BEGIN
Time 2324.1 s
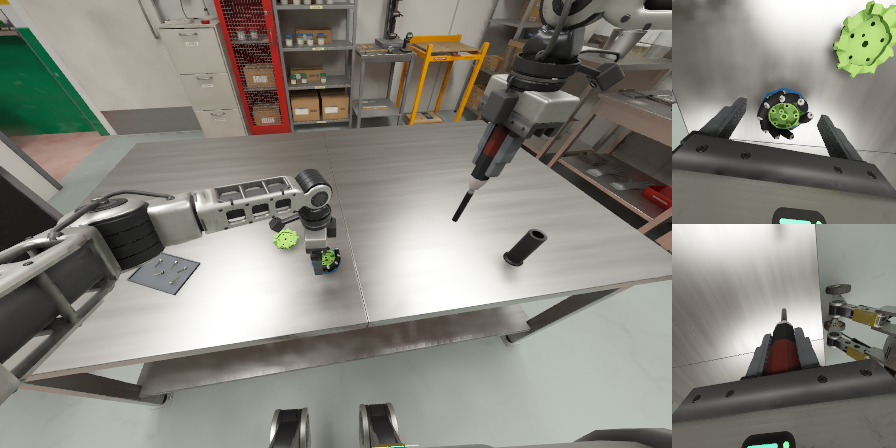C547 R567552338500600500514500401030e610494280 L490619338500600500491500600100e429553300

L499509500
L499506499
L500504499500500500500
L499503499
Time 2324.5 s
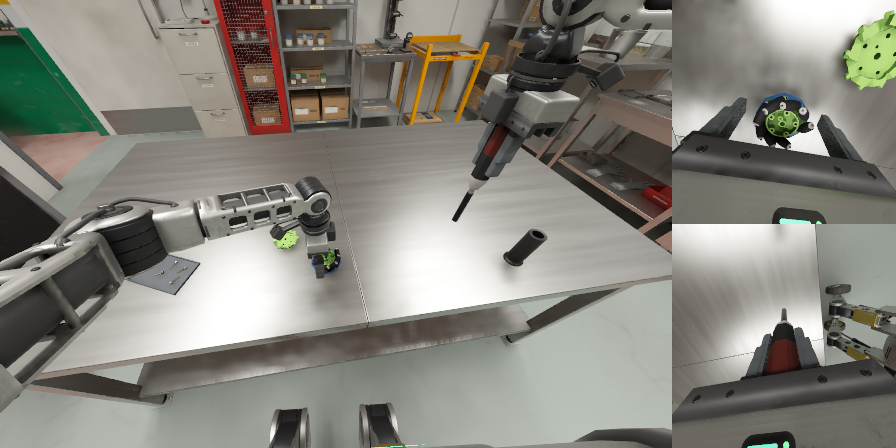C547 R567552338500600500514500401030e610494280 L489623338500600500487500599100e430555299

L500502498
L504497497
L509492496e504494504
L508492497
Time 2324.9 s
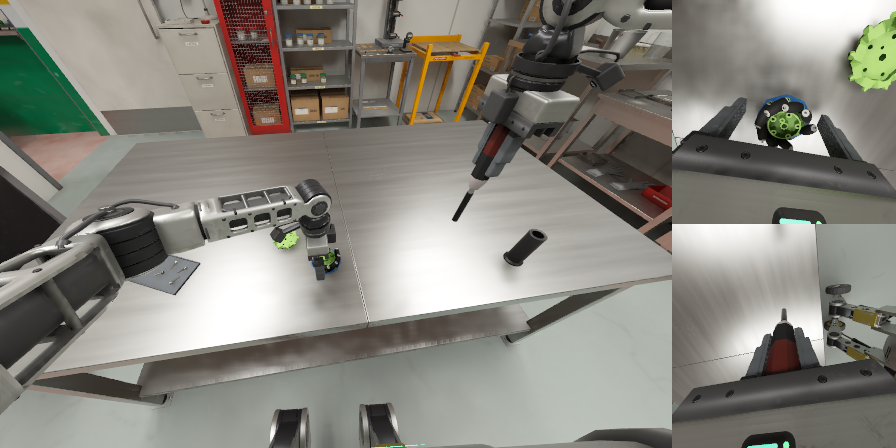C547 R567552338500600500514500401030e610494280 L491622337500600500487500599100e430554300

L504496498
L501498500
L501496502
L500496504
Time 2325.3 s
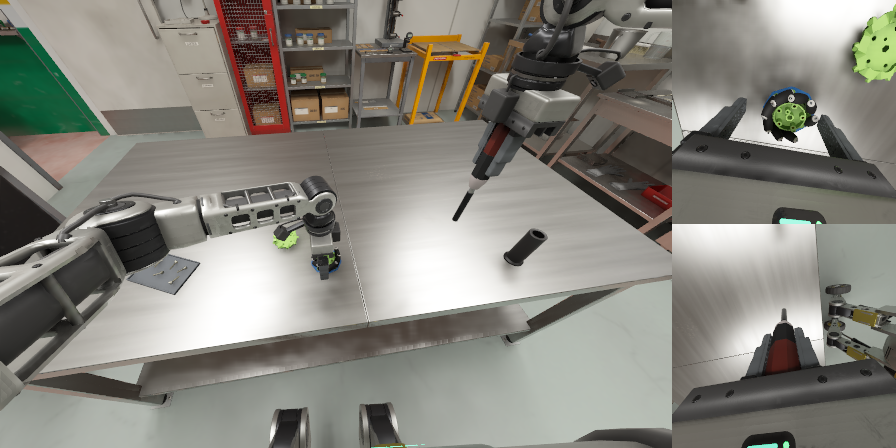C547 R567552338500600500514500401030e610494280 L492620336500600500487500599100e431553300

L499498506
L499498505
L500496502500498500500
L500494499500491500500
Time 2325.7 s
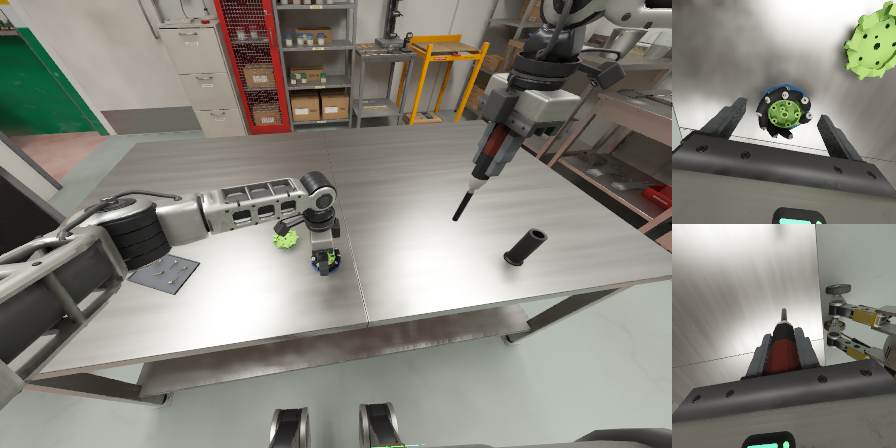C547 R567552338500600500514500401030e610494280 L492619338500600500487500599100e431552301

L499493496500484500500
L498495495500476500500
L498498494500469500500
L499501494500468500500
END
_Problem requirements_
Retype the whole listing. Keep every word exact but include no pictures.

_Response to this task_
Time 2324.1 s
C547 R567552338500600500514500401030e610494280 L490619338500600500491500600100e429553300

L499509500
L499506499
L500504499500500500500
L499503499
Time 2324.5 s
C547 R567552338500600500514500401030e610494280 L489623338500600500487500599100e430555299

L500502498
L504497497
L509492496e504494504
L508492497
Time 2324.9 s
C547 R567552338500600500514500401030e610494280 L491622337500600500487500599100e430554300

L504496498
L501498500
L501496502
L500496504
Time 2325.3 s
C547 R567552338500600500514500401030e610494280 L492620336500600500487500599100e431553300

L499498506
L499498505
L500496502500498500500
L500494499500491500500
Time 2325.7 s
C547 R567552338500600500514500401030e610494280 L492619338500600500487500599100e431552301

L499493496500484500500
L498495495500476500500
L498498494500469500500
L499501494500468500500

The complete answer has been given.